Итоги IV совещания ЦК РКП(б) с работниками национальных республик и областей рассмотрел пленум Башкирского обкома РКП(б) 26—28 июля 1923 г. Более половины почти трехчасового доклада наркома юстиции БАССР Герасимова было посвящено деятельности Султан-Галиева, “разоблачению” башкирских и татарских коммунистов, поддавшихся, якобы, влиянию беспартийных националистически настроенных представителей интеллигенции. В то же время в докладе не был приведен ни один конкретный факт, указывающий на существование местного национализма. Многие выступающие в прениях не согласились с оценкой и выводами Герасимова. В частности, председатель Совнаркома Башкирской АССР М.Д.Халиков резко отстаивал свою позицию, изложенную на IV московском совещании. Он говорил, что “султангалиевщины как таковой у нас не существовало, и она не имела глубоких корней в нашей организации. Я не согласен с тем, что башкирские коммунисты, блокируясь с беспартийными, создали Султан-Галиева. У меня осталось такое впечатление, что организация делится на русских коммунистов чистейшей воды и башкирских полукоммунистов, которые все время блокировались с беспартийными и породили авантюру Султан-Галиева”27. Халиков также подверг критике поведение некоторых русских коммунистов, не учитывающих специфику работы в условиях национальной республики, говоря, что борьба против великодержавного шовинизма ведется лишь на словах. Своевременно и глубоко не анализируются причины порождения местного национализма.

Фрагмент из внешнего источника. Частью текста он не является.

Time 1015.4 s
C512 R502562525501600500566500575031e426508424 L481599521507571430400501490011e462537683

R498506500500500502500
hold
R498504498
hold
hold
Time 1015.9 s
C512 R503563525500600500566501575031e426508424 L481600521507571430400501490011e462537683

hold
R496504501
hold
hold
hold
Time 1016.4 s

Председатель БашЦИКа Х.К.Кушаев в своем выступлении полностью поддержал М.Д.Халикова и заявил: “Тов. Герасимов очень много распространялся о султангалиевщине. Создается такое впечатление, что за весь этот отчетный период мы ничем не занимались, кроме султангалиевщины. Тов. Герасимов упорно доказывает, что башкирские коммунисты все делали под влиянием беспартийных и султангалиевщины. Я даю отчет о прошедшем. Неужели я попал под влияние беспартийных, когда выдвигал вопрос о реализации башкирского языка? В докладе т. Герасимов все время обвинял в создавшемся положении башкирских коммунистов, как будто они работали под влиянием беспартийных и султангалиевщины, совершенно не останавливаясь на великодержавном шовинизме, являющемся тормозом при практическом разрешении вопросов национальной политики”. Обращаясь к Герасимову, Нимвицкому и другим русским коммунистам, которые обвиняли башкирских коммунистов в национализме, Кушаев подчеркивал, что со стороны старых марксистски воспитанных кадров нет товарищеского отношения к башкирским кадрам, “…вы должны не только обвинять нас за прошлое, но и часть вины брать на себя”.

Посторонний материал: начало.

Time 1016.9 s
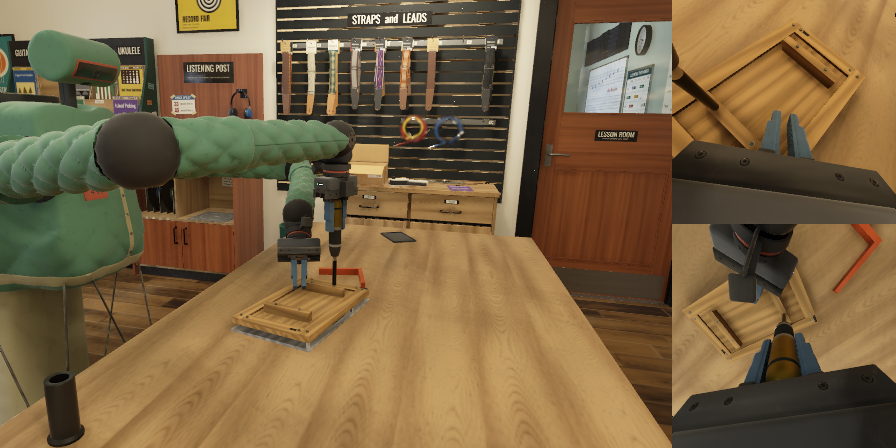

С возражением выступил Г.К.Шамигулов, заявив, что султангалиевщина существует у нас с 1917 года.
В резолюции пленума обкома говорится, что в партийной организации сложилась чрезвычайно неблагоприятная обстановка. Отдельные руководящие партийные работники подпали под влияние части беспартийной интеллигенции, “проникнутой национальным шовинизмом”. Это блокирование с националистически настроенной интеллигенцией зашло далеко и поставило отдельных работников в ряды султангалиевцев. Только решительное разоблачение последних помогло оздоровить обстановку28.
Султан-Галиев был освобожден вскоре после совещания. Свою роль сыграло и обращение группы руководящих работников Татарской АССР со специальным письмом к секретарям ЦК РКП(б) И.В.Сталину, В.М.Молотову, Я.Э.Рудзутаку, а также к Г.Е.Зиновьеву, Л.Б.Каменеву, Л.Д.Троцкому, Н.И.Бухарину, К.Б.Радеку и В.В.Куйбышеву. Однако в партии он восстановлен не был. На этот раз Сталин уступил, но не забыл. Как бы то ни было, но “дело Султан-Галиева” давало Сталину реальное основание подтвердить в глазах партии и народа собственную правоту в оценках опасности “национал-уклонизма”.

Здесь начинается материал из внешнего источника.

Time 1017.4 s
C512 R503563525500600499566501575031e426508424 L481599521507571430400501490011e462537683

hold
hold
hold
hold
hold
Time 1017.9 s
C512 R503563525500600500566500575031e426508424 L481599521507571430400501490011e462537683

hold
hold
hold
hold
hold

12 декабря 1928 г. М.Х. Султан-Галиев был арестован во второй раз. Фабрикуется новое дело о “султангалиевщине” как агентуре международного империализма и ряда зарубежных генштабов. Для “убедительности” султангалиевцам инкриминировалась связь с крымской националистической организацией “Милли-фирка” (один из соратников Султан-Галиева по гражданской войне И.Фирдевс начинал свою работу в Крыму, правда, как враг всяческого национализма).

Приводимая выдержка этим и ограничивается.